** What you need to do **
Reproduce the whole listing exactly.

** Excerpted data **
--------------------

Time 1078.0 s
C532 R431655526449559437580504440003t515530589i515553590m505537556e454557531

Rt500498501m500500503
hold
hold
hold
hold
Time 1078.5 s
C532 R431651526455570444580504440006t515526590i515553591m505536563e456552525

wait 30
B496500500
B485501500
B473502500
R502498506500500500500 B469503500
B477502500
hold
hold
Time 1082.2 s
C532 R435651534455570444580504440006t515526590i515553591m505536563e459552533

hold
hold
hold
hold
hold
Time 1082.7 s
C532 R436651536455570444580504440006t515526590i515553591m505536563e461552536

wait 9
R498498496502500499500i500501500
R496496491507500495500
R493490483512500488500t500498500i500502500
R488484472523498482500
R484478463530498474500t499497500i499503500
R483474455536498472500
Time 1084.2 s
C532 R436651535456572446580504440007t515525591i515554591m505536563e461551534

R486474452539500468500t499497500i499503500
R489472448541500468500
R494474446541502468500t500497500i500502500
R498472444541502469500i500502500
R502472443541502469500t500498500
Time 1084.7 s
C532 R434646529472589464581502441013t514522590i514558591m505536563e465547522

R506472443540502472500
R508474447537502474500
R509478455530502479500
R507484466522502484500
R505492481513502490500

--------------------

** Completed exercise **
Time 1078.0 s
C532 R431655526449559437580504440003t515530589i515553590m505537556e454557531

Rt500498501m500500503
hold
hold
hold
hold
Time 1078.5 s
C532 R431651526455570444580504440006t515526590i515553591m505536563e456552525

wait 30
B496500500
B485501500
B473502500
R502498506500500500500 B469503500
B477502500
hold
hold
Time 1082.2 s
C532 R435651534455570444580504440006t515526590i515553591m505536563e459552533

hold
hold
hold
hold
hold
Time 1082.7 s
C532 R436651536455570444580504440006t515526590i515553591m505536563e461552536

wait 9
R498498496502500499500i500501500
R496496491507500495500
R493490483512500488500t500498500i500502500
R488484472523498482500
R484478463530498474500t499497500i499503500
R483474455536498472500
Time 1084.2 s
C532 R436651535456572446580504440007t515525591i515554591m505536563e461551534

R486474452539500468500t499497500i499503500
R489472448541500468500
R494474446541502468500t500497500i500502500
R498472444541502469500i500502500
R502472443541502469500t500498500
Time 1084.7 s
C532 R434646529472589464581502441013t514522590i514558591m505536563e465547522

R506472443540502472500
R508474447537502474500
R509478455530502479500
R507484466522502484500
R505492481513502490500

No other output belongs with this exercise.